Ainsi, la FRSEA Bourgogne Franche-Comté a déjà élu son nouveau président, Frédéric Perrot et son vice-président Francis Letellier. Le 2 novembre à Dijon, les deux FRSEA «ont ainsi fait le choix pragmatique de se mettre rapidement en ordre de marche». Face à un Conseil régional investi d’un pouvoir de décision économique renforcé et de compétences élargies par la loi, la profession entend proposer «une gouvernance efficace et réactive qui s’appuie sur un réseau FNSEA conforté», sur tous les territoires de Bourgogne et de Franche-Comté.

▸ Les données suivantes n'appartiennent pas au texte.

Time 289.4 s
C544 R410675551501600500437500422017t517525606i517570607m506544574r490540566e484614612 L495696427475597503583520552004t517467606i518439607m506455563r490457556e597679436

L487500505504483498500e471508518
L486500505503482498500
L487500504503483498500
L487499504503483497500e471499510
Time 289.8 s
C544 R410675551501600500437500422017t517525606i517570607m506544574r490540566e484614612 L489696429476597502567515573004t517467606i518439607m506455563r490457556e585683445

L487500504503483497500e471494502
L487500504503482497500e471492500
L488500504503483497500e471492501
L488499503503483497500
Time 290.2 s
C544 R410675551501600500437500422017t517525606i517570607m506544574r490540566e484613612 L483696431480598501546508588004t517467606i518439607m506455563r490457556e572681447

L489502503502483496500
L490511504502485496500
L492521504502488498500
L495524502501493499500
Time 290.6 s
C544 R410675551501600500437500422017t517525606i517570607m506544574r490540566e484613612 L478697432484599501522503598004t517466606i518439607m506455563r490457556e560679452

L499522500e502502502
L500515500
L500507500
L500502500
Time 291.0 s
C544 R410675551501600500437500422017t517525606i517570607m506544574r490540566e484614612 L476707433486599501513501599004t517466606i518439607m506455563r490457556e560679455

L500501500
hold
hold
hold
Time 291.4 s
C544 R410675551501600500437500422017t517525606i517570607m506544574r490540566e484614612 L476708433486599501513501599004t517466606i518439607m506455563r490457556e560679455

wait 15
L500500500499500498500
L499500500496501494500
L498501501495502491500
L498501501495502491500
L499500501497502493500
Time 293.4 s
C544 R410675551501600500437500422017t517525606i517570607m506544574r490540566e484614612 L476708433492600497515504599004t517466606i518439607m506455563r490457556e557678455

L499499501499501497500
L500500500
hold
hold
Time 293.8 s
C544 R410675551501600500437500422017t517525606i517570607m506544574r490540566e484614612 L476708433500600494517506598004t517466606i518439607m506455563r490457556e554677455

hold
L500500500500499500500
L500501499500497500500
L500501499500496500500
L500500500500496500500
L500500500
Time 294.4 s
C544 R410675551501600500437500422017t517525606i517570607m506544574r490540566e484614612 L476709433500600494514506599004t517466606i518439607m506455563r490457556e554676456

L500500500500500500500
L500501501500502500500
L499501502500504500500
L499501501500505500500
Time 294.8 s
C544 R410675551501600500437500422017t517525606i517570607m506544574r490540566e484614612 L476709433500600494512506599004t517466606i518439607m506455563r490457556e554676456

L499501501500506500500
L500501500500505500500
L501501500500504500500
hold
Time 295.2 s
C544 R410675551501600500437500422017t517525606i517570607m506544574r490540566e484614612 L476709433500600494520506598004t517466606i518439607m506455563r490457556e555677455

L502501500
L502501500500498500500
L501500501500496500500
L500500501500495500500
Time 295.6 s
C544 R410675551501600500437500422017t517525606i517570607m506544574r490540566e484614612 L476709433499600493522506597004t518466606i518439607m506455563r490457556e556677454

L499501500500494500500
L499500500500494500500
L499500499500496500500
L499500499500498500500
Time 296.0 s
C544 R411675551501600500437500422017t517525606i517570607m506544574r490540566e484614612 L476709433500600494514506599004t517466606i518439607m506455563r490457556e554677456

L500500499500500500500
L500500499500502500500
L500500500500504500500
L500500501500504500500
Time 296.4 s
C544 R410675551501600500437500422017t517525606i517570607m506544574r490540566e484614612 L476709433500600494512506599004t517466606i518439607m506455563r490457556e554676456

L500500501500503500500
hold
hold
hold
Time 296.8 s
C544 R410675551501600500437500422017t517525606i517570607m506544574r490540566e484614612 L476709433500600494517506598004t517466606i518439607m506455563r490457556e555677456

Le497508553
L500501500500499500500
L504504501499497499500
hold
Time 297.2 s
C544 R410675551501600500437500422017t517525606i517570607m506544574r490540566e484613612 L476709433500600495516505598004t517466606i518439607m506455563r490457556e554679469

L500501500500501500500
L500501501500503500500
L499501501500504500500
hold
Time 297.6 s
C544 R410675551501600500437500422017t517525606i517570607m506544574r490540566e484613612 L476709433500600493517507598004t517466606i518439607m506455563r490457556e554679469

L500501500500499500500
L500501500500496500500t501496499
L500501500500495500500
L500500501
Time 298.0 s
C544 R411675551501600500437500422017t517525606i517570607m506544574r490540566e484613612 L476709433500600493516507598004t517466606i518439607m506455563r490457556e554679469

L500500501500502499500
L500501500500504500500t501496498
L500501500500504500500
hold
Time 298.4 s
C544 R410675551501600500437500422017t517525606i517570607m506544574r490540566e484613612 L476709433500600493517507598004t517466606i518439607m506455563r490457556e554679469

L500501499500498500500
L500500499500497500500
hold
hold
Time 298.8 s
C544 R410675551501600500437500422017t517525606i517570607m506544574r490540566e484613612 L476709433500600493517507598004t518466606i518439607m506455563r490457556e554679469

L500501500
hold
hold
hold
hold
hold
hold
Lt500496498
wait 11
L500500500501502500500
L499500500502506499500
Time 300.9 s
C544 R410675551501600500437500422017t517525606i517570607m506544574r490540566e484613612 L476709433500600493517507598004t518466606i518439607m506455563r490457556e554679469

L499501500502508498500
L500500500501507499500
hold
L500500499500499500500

La difficulté dans ce contexte nouveau, c’est comme chaque fois de conserver la proximité. L’information, la communication, la formation, le dialogue et les actions ciblées... sont autant de leviers que le niveau régional entend actionner pour optimiser sa stratégie syndicale et mener à bien les programmes de développement de l’agriculture et d’accompagnement des filières.

De janvier à mars, des groupes de projets vont être formés et sollicités pour préciser l’organisation de la FRSEA BFC, à partir des attentes et des demandes des FDSEA. Le calendrier devrait amener à la définition d’un projet commun pour la rentrée 2016.

Les JA en ordre de marche
Quant aux JA de Bourgogne et de Franche-Comté, ils ont de longue date l’habitude de travailler ensemble sur les dossiers et reprennent donc leurs marques sans problème pour une fusion prévue en avril 2016. Les JA entendent tenir toute leur place au sein de la grande région et ne manquent pas d’ambition quant à leur capacité à faire entendre leur voix, grâce à la constitution d’un conseil d’administration élargi et conforté par le renforcement politique des territoires de Bourgogne et de Franche-comté. Ils veulent ainsi agir comme «des moteurs de propositions pour voir loin».
 
La feuille de route de la future Chambre régionale BFC
D’actualité aussi, la prochaine fusion des Chambres d’agriculture régionales de Bourgogne et de Franche-Comté. Là encore le processus connaîtra une première étape formelle le 18 décembre prochain, avec la première session de la Chambre régionale Bourgogne Franche-comté. Session qui verra l’élection d’un nouveau président à la tête d’une Chambre de 95 membres, avec un bureau de 20 membres. Côté organisation «on est au milieu du gué» puisque les mandats électifs se poursuivent encore pendant trois ans. Christian Decerle, s’est porté candidat au poste de président de la future Chambre régionale BFC et Michel Renevier à celui de vice-président. L’actuel président de la Chambre régionale de Bourgogne prévient d’entrée de jeu que «l’on aura besoin de toutes les forces sur ce grand territoire», face à un contexte économique particulièrement «déstabilisant» pour la profession. Il alerte sur trois rendez-vous à ne pas manquer :
- face à l’échelon régional, il s’agit de «se positionner sur notre modèle économique et comme des interlocuteurs que l’on ne piétine pas !» ;
- sur la réorganisation du périmètre de l’action de la Chambre régionale, toujours «se rappeler au service de qui et pour qui on travaille, les agriculteurs attendent de nous une organisation efficace et efficiente» ;
- sur un large territoire, il faut «s’organiser de façon réactive, au service des Chambres départementales afin qu’elles soient encore plus présentes sur le terrain».
Le mot de la fin appartient à Daniel Prieur, qui alerte sur l’inévitable bataille de l’argent qu’il va falloir mener – et gagner - pour sécuriser les fonds orientés vers l’agriculture dans le volet Europe : «A défaut d’être fort, il s’agit de compenser par plus d’intelligence».